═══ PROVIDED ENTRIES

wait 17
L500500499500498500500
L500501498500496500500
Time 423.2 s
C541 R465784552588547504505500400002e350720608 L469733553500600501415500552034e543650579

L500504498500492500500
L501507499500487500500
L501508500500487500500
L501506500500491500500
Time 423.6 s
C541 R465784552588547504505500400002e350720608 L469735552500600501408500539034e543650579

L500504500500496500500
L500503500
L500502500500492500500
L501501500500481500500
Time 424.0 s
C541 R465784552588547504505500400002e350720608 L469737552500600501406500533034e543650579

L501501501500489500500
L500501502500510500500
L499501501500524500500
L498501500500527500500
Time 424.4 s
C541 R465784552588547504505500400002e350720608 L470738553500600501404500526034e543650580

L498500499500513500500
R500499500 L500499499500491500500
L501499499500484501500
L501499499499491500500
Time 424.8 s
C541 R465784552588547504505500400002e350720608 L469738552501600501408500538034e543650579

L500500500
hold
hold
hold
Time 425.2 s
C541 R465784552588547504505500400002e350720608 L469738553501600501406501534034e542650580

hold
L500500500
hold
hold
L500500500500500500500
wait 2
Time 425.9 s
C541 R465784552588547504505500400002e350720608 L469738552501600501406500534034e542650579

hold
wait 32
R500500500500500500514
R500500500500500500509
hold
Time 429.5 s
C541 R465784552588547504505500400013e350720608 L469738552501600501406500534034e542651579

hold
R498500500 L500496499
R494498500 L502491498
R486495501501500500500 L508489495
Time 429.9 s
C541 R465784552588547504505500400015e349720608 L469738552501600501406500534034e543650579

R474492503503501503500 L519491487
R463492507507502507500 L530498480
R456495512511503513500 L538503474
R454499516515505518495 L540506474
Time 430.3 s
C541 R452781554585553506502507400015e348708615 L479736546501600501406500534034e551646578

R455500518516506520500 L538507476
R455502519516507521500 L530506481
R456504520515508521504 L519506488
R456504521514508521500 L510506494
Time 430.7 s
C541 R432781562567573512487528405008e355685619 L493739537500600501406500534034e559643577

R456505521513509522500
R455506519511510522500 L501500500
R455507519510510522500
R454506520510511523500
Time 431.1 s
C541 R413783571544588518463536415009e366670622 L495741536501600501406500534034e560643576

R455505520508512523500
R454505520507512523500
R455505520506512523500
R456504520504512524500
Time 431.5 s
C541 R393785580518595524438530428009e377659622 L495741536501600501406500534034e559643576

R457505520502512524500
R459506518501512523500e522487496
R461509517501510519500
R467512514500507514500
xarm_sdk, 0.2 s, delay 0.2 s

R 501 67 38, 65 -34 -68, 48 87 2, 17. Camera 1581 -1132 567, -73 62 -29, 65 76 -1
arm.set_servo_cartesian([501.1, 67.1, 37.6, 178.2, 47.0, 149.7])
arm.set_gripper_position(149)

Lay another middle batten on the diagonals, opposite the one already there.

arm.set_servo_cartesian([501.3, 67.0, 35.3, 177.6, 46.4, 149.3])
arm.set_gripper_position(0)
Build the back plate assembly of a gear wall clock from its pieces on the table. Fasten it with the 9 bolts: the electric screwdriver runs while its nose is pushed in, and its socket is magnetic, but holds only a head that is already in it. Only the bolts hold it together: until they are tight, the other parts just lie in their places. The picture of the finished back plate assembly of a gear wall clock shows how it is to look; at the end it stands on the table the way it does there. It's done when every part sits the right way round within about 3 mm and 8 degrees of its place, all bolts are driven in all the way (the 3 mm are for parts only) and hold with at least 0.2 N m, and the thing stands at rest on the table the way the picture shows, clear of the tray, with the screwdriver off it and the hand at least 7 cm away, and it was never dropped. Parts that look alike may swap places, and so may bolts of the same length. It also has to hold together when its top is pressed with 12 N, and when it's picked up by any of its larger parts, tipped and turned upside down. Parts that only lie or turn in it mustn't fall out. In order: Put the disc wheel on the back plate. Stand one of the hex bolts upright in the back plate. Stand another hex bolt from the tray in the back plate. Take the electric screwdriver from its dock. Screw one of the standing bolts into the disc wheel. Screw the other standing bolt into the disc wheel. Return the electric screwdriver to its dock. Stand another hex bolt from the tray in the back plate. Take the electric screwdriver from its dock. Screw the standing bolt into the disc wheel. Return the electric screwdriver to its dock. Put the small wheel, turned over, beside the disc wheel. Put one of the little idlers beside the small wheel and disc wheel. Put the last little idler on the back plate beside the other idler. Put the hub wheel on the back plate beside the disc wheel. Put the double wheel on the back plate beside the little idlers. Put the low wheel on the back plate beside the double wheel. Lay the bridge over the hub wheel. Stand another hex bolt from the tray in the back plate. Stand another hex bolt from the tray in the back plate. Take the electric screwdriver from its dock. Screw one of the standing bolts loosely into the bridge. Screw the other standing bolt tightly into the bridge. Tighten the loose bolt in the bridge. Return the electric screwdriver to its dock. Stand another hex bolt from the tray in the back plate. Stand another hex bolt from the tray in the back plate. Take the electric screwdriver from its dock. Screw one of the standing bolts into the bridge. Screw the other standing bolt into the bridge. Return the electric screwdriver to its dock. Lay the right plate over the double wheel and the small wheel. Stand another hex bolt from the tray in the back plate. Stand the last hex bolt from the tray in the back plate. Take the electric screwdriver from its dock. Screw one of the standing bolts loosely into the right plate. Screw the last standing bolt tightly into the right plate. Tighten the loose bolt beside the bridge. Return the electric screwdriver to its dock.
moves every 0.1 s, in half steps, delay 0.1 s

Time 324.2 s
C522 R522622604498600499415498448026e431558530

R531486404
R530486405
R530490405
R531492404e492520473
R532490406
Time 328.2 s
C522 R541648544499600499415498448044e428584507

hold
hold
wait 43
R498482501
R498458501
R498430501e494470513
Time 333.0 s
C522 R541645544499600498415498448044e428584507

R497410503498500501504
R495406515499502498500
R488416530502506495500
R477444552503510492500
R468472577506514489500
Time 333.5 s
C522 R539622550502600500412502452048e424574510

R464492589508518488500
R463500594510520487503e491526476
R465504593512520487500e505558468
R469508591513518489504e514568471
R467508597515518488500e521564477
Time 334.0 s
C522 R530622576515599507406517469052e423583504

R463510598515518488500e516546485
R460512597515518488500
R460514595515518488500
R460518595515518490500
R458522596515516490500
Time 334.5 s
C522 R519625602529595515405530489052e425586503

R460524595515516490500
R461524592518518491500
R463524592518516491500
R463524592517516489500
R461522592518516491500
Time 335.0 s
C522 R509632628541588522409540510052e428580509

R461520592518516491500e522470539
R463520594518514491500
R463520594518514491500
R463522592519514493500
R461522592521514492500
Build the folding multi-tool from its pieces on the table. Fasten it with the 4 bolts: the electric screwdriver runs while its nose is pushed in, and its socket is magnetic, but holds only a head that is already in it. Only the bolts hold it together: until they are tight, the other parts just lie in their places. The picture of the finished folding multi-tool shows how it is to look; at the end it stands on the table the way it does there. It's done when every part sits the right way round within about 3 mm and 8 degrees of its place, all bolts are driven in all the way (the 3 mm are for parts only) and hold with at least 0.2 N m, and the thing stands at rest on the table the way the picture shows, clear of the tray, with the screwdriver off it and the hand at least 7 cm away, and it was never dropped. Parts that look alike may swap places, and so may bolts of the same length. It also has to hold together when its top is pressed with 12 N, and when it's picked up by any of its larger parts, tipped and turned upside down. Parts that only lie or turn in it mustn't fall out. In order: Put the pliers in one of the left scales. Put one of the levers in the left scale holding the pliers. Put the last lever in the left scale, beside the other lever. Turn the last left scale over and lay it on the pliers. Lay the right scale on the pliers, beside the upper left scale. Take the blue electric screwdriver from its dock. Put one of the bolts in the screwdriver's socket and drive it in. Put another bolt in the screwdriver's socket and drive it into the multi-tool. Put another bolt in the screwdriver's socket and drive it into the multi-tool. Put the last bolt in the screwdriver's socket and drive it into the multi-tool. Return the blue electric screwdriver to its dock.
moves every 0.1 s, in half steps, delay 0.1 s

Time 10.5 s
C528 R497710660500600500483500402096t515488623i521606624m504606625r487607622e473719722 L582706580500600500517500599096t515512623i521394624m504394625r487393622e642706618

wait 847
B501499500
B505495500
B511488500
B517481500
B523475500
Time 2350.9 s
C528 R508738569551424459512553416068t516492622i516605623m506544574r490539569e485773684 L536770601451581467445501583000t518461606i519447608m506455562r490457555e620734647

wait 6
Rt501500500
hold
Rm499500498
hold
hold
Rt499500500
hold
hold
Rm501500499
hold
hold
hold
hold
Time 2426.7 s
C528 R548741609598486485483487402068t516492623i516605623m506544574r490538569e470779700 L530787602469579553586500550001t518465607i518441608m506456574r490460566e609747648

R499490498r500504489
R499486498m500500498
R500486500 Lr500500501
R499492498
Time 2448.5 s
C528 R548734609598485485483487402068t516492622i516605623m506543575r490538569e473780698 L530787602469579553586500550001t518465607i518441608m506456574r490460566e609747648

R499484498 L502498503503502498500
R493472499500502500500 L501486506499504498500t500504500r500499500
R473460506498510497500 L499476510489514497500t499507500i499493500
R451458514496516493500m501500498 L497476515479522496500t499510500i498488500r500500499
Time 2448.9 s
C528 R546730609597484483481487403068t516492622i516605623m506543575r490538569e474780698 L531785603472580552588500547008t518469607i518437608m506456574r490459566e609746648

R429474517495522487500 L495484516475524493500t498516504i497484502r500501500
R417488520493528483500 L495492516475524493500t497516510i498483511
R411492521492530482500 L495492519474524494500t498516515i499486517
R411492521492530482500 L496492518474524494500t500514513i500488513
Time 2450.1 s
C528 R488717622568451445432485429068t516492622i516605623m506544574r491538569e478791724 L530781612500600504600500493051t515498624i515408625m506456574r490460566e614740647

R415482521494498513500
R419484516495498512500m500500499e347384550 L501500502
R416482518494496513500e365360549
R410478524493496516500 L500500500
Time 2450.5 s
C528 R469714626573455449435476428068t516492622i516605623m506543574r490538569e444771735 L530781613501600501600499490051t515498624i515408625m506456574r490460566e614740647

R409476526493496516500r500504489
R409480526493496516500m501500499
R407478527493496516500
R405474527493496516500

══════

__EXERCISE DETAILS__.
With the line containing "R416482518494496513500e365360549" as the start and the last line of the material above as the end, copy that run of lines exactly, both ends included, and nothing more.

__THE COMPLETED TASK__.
R416482518494496513500e365360549
R410478524493496516500 L500500500
Time 2450.5 s
C528 R469714626573455449435476428068t516492622i516605623m506543574r490538569e444771735 L530781613501600501600499490051t515498624i515408625m506456574r490460566e614740647

R409476526493496516500r500504489
R409480526493496516500m501500499
R407478527493496516500
R405474527493496516500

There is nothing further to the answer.